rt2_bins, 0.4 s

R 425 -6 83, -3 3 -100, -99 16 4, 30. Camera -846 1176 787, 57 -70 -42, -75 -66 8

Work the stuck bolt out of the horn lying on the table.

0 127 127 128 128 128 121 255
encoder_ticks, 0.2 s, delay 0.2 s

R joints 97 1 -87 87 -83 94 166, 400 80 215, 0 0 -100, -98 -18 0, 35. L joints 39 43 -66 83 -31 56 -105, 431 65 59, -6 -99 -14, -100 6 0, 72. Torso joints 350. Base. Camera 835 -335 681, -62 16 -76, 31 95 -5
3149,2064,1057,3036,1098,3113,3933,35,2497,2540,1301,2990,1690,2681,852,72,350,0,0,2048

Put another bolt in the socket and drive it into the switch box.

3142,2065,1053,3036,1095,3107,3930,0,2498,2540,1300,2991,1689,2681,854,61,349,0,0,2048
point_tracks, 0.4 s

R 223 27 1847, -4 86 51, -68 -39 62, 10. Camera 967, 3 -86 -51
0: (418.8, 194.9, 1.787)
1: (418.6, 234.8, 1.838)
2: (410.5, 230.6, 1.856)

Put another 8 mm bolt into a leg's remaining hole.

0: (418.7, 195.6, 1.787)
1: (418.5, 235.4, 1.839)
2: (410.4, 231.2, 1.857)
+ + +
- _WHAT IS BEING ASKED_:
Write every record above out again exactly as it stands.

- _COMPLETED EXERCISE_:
rt2_bins, 0.4 s

R 425 -6 83, -3 3 -100, -99 16 4, 30. Camera -846 1176 787, 57 -70 -42, -75 -66 8

Work the stuck bolt out of the horn lying on the table.

0 127 127 128 128 128 121 255
encoder_ticks, 0.2 s, delay 0.2 s

R joints 97 1 -87 87 -83 94 166, 400 80 215, 0 0 -100, -98 -18 0, 35. L joints 39 43 -66 83 -31 56 -105, 431 65 59, -6 -99 -14, -100 6 0, 72. Torso joints 350. Base. Camera 835 -335 681, -62 16 -76, 31 95 -5
3149,2064,1057,3036,1098,3113,3933,35,2497,2540,1301,2990,1690,2681,852,72,350,0,0,2048

Put another bolt in the socket and drive it into the switch box.

3142,2065,1053,3036,1095,3107,3930,0,2498,2540,1300,2991,1689,2681,854,61,349,0,0,2048
point_tracks, 0.4 s

R 223 27 1847, -4 86 51, -68 -39 62, 10. Camera 967, 3 -86 -51
0: (418.8, 194.9, 1.787)
1: (418.6, 234.8, 1.838)
2: (410.5, 230.6, 1.856)

Put another 8 mm bolt into a leg's remaining hole.

0: (418.7, 195.6, 1.787)
1: (418.5, 235.4, 1.839)
2: (410.4, 231.2, 1.857)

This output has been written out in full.